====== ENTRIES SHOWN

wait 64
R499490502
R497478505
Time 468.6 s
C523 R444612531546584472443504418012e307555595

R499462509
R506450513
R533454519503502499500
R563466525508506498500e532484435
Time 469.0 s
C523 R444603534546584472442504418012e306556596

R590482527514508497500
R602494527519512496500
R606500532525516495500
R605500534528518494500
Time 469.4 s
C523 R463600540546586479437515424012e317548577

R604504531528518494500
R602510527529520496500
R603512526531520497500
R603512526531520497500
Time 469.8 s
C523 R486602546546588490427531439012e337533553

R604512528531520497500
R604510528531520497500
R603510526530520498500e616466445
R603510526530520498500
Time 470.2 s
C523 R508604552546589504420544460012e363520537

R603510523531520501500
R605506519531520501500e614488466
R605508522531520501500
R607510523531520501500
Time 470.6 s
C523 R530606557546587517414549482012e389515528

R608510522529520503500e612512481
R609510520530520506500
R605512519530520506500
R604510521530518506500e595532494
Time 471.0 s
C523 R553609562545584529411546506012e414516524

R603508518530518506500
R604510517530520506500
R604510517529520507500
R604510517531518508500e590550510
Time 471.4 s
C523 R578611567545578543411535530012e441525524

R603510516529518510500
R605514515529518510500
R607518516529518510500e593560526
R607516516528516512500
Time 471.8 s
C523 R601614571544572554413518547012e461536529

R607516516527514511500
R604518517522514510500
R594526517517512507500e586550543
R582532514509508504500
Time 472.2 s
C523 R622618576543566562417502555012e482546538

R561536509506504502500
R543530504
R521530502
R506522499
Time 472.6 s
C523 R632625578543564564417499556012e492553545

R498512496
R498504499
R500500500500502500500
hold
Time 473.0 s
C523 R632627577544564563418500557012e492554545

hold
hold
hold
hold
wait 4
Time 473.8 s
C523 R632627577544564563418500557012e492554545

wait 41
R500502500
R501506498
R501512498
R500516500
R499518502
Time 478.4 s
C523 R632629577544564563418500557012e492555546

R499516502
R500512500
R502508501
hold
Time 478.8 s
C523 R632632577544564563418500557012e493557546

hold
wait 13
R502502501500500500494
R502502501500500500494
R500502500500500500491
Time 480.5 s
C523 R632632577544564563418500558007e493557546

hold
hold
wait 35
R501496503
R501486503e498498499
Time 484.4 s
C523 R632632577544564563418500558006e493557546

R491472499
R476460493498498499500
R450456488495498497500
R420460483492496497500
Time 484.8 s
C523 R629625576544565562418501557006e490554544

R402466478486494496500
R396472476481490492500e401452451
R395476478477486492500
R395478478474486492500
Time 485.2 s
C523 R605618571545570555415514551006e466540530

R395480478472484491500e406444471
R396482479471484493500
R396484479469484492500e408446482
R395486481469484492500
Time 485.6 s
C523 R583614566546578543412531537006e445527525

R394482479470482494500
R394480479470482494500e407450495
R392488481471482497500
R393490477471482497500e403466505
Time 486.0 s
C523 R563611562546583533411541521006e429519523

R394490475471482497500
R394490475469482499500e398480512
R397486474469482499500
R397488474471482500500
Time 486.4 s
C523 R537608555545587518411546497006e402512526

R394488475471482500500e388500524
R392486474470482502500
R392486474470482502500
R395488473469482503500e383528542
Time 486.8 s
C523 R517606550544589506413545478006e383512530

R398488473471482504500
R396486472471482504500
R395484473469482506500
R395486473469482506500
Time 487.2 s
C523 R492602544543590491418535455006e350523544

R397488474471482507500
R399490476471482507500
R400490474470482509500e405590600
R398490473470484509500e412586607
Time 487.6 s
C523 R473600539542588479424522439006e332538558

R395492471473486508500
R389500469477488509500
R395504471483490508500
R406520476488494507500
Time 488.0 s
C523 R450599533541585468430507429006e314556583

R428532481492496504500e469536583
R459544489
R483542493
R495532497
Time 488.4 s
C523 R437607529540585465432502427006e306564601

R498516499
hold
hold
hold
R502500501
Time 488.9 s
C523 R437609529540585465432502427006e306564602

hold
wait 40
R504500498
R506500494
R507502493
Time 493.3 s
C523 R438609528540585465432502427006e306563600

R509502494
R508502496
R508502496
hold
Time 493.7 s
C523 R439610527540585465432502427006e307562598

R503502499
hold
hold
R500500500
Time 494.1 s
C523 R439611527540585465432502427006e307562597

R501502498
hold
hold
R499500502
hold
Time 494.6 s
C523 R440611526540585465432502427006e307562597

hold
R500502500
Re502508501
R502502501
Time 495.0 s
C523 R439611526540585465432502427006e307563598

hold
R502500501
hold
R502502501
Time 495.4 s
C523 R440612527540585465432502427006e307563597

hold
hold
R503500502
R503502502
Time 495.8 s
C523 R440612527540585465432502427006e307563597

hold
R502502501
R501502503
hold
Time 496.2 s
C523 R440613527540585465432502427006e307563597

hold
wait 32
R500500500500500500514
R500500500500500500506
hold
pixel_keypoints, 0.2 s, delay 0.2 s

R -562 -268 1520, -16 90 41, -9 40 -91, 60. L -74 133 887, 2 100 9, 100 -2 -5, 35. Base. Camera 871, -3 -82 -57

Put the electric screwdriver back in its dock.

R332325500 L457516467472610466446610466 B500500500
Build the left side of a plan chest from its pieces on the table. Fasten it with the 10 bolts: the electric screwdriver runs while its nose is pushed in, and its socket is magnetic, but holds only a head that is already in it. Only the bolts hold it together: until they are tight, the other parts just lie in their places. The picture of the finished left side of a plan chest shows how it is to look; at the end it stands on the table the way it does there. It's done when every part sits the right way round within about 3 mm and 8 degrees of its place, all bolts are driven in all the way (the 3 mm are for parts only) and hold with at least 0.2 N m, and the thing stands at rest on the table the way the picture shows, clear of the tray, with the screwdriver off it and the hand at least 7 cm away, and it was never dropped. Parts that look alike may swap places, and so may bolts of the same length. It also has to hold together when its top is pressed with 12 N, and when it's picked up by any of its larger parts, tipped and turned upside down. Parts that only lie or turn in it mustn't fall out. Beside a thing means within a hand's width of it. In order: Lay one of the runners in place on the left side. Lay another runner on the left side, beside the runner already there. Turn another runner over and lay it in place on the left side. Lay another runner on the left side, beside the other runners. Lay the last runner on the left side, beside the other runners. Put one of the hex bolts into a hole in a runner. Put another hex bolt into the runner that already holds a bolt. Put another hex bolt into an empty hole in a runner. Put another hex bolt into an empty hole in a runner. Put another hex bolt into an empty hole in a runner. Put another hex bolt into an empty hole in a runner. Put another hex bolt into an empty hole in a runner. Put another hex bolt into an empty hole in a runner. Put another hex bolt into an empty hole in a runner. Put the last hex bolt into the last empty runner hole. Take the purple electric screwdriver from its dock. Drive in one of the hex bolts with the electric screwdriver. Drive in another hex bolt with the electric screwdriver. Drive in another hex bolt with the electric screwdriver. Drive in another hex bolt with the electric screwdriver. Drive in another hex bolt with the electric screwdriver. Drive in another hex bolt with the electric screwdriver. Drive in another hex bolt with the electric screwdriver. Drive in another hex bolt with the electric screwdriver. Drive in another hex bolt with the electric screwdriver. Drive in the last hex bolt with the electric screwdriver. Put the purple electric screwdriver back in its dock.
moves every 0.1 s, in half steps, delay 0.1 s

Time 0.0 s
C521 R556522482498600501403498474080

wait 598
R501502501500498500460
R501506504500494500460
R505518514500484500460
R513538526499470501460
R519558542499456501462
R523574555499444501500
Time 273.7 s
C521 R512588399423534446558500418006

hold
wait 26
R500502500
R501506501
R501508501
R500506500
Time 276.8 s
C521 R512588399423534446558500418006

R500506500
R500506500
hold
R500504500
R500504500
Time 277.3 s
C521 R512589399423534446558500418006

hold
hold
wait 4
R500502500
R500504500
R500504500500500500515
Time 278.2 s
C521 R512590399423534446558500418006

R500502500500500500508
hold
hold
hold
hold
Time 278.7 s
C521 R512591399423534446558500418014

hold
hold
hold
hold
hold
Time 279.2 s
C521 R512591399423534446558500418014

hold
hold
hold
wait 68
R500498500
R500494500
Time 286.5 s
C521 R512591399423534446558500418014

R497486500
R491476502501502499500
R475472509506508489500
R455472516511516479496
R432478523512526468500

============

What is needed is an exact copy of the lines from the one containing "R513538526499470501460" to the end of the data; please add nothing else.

R513538526499470501460
R519558542499456501462
R523574555499444501500
Time 273.7 s
C521 R512588399423534446558500418006

hold
wait 26
R500502500
R501506501
R501508501
R500506500
Time 276.8 s
C521 R512588399423534446558500418006

R500506500
R500506500
hold
R500504500
R500504500
Time 277.3 s
C521 R512589399423534446558500418006

hold
hold
wait 4
R500502500
R500504500
R500504500500500500515
Time 278.2 s
C521 R512590399423534446558500418006

R500502500500500500508
hold
hold
hold
hold
Time 278.7 s
C521 R512591399423534446558500418014

hold
hold
hold
hold
hold
Time 279.2 s
C521 R512591399423534446558500418014

hold
hold
hold
wait 68
R500498500
R500494500
Time 286.5 s
C521 R512591399423534446558500418014

R497486500
R491476502501502499500
R475472509506508489500
R455472516511516479496
R432478523512526468500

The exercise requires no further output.